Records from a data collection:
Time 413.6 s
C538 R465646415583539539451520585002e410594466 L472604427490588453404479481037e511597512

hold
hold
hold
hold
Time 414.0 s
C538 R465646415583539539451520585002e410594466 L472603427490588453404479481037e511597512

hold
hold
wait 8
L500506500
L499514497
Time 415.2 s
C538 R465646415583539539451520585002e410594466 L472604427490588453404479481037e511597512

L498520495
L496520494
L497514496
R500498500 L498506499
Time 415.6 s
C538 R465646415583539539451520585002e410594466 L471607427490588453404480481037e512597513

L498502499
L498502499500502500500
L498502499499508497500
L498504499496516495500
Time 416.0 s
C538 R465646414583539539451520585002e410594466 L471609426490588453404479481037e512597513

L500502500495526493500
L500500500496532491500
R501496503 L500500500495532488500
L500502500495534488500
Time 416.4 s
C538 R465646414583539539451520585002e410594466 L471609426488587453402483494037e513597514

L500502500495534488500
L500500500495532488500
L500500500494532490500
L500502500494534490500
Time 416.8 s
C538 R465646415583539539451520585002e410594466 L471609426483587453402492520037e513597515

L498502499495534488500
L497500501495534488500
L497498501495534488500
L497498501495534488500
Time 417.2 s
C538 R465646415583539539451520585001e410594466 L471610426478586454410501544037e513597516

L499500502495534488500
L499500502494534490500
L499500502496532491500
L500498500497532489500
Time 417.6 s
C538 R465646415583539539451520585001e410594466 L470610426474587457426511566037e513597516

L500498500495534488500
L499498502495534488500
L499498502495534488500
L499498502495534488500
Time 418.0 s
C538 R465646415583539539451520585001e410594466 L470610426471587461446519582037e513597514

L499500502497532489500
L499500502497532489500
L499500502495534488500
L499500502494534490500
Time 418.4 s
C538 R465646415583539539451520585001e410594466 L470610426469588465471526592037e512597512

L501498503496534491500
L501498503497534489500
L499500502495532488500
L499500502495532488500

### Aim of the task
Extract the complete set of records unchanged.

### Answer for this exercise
Time 413.6 s
C538 R465646415583539539451520585002e410594466 L472604427490588453404479481037e511597512

hold
hold
hold
hold
Time 414.0 s
C538 R465646415583539539451520585002e410594466 L472603427490588453404479481037e511597512

hold
hold
wait 8
L500506500
L499514497
Time 415.2 s
C538 R465646415583539539451520585002e410594466 L472604427490588453404479481037e511597512

L498520495
L496520494
L497514496
R500498500 L498506499
Time 415.6 s
C538 R465646415583539539451520585002e410594466 L471607427490588453404480481037e512597513

L498502499
L498502499500502500500
L498502499499508497500
L498504499496516495500
Time 416.0 s
C538 R465646414583539539451520585002e410594466 L471609426490588453404479481037e512597513

L500502500495526493500
L500500500496532491500
R501496503 L500500500495532488500
L500502500495534488500
Time 416.4 s
C538 R465646414583539539451520585002e410594466 L471609426488587453402483494037e513597514

L500502500495534488500
L500500500495532488500
L500500500494532490500
L500502500494534490500
Time 416.8 s
C538 R465646415583539539451520585002e410594466 L471609426483587453402492520037e513597515

L498502499495534488500
L497500501495534488500
L497498501495534488500
L497498501495534488500
Time 417.2 s
C538 R465646415583539539451520585001e410594466 L471610426478586454410501544037e513597516

L499500502495534488500
L499500502494534490500
L499500502496532491500
L500498500497532489500
Time 417.6 s
C538 R465646415583539539451520585001e410594466 L470610426474587457426511566037e513597516

L500498500495534488500
L499498502495534488500
L499498502495534488500
L499498502495534488500
Time 418.0 s
C538 R465646415583539539451520585001e410594466 L470610426471587461446519582037e513597514

L499500502497532489500
L499500502497532489500
L499500502495534488500
L499500502494534490500
Time 418.4 s
C538 R465646415583539539451520585001e410594466 L470610426469588465471526592037e512597512

L501498503496534491500
L501498503497534489500
L499500502495532488500
L499500502495532488500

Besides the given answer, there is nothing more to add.